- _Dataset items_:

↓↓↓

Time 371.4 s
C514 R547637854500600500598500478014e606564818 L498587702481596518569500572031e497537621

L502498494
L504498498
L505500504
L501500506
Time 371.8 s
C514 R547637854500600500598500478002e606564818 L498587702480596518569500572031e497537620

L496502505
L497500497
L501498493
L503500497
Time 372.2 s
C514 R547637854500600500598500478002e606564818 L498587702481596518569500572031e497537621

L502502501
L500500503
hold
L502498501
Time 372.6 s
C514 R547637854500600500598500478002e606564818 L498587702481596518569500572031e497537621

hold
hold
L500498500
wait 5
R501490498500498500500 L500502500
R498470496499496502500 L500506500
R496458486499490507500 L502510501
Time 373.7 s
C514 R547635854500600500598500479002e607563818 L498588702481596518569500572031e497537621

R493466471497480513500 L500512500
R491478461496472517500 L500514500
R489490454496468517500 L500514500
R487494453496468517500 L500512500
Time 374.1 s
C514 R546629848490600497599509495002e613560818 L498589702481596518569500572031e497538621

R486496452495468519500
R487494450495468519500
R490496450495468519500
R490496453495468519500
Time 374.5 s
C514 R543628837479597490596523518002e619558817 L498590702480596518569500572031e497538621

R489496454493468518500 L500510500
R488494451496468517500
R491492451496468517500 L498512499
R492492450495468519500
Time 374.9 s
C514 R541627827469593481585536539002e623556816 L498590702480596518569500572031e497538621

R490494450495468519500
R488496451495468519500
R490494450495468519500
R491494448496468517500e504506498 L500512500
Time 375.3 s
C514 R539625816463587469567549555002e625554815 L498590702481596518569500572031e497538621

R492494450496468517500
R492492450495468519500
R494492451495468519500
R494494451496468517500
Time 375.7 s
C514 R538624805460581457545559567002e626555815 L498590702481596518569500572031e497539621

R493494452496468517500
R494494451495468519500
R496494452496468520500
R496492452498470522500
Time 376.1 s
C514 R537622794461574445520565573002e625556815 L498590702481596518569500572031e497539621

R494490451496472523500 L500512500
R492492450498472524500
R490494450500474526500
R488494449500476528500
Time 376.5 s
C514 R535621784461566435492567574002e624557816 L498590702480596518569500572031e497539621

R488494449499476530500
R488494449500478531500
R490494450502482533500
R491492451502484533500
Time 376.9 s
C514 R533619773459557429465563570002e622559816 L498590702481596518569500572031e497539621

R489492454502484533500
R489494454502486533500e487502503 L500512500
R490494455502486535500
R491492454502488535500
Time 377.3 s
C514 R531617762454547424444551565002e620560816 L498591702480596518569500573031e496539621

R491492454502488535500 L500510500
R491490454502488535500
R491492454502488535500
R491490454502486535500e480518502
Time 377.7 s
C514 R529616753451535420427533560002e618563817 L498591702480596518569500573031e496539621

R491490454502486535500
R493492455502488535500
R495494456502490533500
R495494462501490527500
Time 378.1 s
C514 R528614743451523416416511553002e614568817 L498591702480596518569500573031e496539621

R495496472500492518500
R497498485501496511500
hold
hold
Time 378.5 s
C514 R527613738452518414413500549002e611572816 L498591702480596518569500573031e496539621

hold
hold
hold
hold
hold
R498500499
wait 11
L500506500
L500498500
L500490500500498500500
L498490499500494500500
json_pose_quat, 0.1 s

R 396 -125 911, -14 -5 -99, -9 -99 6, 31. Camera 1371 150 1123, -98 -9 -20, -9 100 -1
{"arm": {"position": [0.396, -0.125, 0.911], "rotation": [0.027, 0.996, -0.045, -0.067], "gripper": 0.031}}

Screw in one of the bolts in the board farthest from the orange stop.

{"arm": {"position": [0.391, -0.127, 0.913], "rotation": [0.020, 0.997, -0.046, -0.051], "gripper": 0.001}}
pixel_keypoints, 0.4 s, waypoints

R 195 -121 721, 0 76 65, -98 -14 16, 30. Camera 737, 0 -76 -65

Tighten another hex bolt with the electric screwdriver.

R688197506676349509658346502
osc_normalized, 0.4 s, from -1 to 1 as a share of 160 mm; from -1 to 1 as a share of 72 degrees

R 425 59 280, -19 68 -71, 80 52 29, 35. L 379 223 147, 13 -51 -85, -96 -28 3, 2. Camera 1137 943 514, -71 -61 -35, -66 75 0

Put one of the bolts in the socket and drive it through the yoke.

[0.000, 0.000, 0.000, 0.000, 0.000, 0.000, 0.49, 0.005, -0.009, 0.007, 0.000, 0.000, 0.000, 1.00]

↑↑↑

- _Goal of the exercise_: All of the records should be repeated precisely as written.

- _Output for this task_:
Time 371.4 s
C514 R547637854500600500598500478014e606564818 L498587702481596518569500572031e497537621

L502498494
L504498498
L505500504
L501500506
Time 371.8 s
C514 R547637854500600500598500478002e606564818 L498587702480596518569500572031e497537620

L496502505
L497500497
L501498493
L503500497
Time 372.2 s
C514 R547637854500600500598500478002e606564818 L498587702481596518569500572031e497537621

L502502501
L500500503
hold
L502498501
Time 372.6 s
C514 R547637854500600500598500478002e606564818 L498587702481596518569500572031e497537621

hold
hold
L500498500
wait 5
R501490498500498500500 L500502500
R498470496499496502500 L500506500
R496458486499490507500 L502510501
Time 373.7 s
C514 R547635854500600500598500479002e607563818 L498588702481596518569500572031e497537621

R493466471497480513500 L500512500
R491478461496472517500 L500514500
R489490454496468517500 L500514500
R487494453496468517500 L500512500
Time 374.1 s
C514 R546629848490600497599509495002e613560818 L498589702481596518569500572031e497538621

R486496452495468519500
R487494450495468519500
R490496450495468519500
R490496453495468519500
Time 374.5 s
C514 R543628837479597490596523518002e619558817 L498590702480596518569500572031e497538621

R489496454493468518500 L500510500
R488494451496468517500
R491492451496468517500 L498512499
R492492450495468519500
Time 374.9 s
C514 R541627827469593481585536539002e623556816 L498590702480596518569500572031e497538621

R490494450495468519500
R488496451495468519500
R490494450495468519500
R491494448496468517500e504506498 L500512500
Time 375.3 s
C514 R539625816463587469567549555002e625554815 L498590702481596518569500572031e497538621

R492494450496468517500
R492492450495468519500
R494492451495468519500
R494494451496468517500
Time 375.7 s
C514 R538624805460581457545559567002e626555815 L498590702481596518569500572031e497539621

R493494452496468517500
R494494451495468519500
R496494452496468520500
R496492452498470522500
Time 376.1 s
C514 R537622794461574445520565573002e625556815 L498590702481596518569500572031e497539621

R494490451496472523500 L500512500
R492492450498472524500
R490494450500474526500
R488494449500476528500
Time 376.5 s
C514 R535621784461566435492567574002e624557816 L498590702480596518569500572031e497539621

R488494449499476530500
R488494449500478531500
R490494450502482533500
R491492451502484533500
Time 376.9 s
C514 R533619773459557429465563570002e622559816 L498590702481596518569500572031e497539621

R489492454502484533500
R489494454502486533500e487502503 L500512500
R490494455502486535500
R491492454502488535500
Time 377.3 s
C514 R531617762454547424444551565002e620560816 L498591702480596518569500573031e496539621

R491492454502488535500 L500510500
R491490454502488535500
R491492454502488535500
R491490454502486535500e480518502
Time 377.7 s
C514 R529616753451535420427533560002e618563817 L498591702480596518569500573031e496539621

R491490454502486535500
R493492455502488535500
R495494456502490533500
R495494462501490527500
Time 378.1 s
C514 R528614743451523416416511553002e614568817 L498591702480596518569500573031e496539621

R495496472500492518500
R497498485501496511500
hold
hold
Time 378.5 s
C514 R527613738452518414413500549002e611572816 L498591702480596518569500573031e496539621

hold
hold
hold
hold
hold
R498500499
wait 11
L500506500
L500498500
L500490500500498500500
L498490499500494500500
json_pose_quat, 0.1 s

R 396 -125 911, -14 -5 -99, -9 -99 6, 31. Camera 1371 150 1123, -98 -9 -20, -9 100 -1
{"arm": {"position": [0.396, -0.125, 0.911], "rotation": [0.027, 0.996, -0.045, -0.067], "gripper": 0.031}}

Screw in one of the bolts in the board farthest from the orange stop.

{"arm": {"position": [0.391, -0.127, 0.913], "rotation": [0.020, 0.997, -0.046, -0.051], "gripper": 0.001}}
pixel_keypoints, 0.4 s, waypoints

R 195 -121 721, 0 76 65, -98 -14 16, 30. Camera 737, 0 -76 -65

Tighten another hex bolt with the electric screwdriver.

R688197506676349509658346502
osc_normalized, 0.4 s, from -1 to 1 as a share of 160 mm; from -1 to 1 as a share of 72 degrees

R 425 59 280, -19 68 -71, 80 52 29, 35. L 379 223 147, 13 -51 -85, -96 -28 3, 2. Camera 1137 943 514, -71 -61 -35, -66 75 0

Put one of the bolts in the socket and drive it through the yoke.

[0.000, 0.000, 0.000, 0.000, 0.000, 0.000, 0.49, 0.005, -0.009, 0.007, 0.000, 0.000, 0.000, 1.00]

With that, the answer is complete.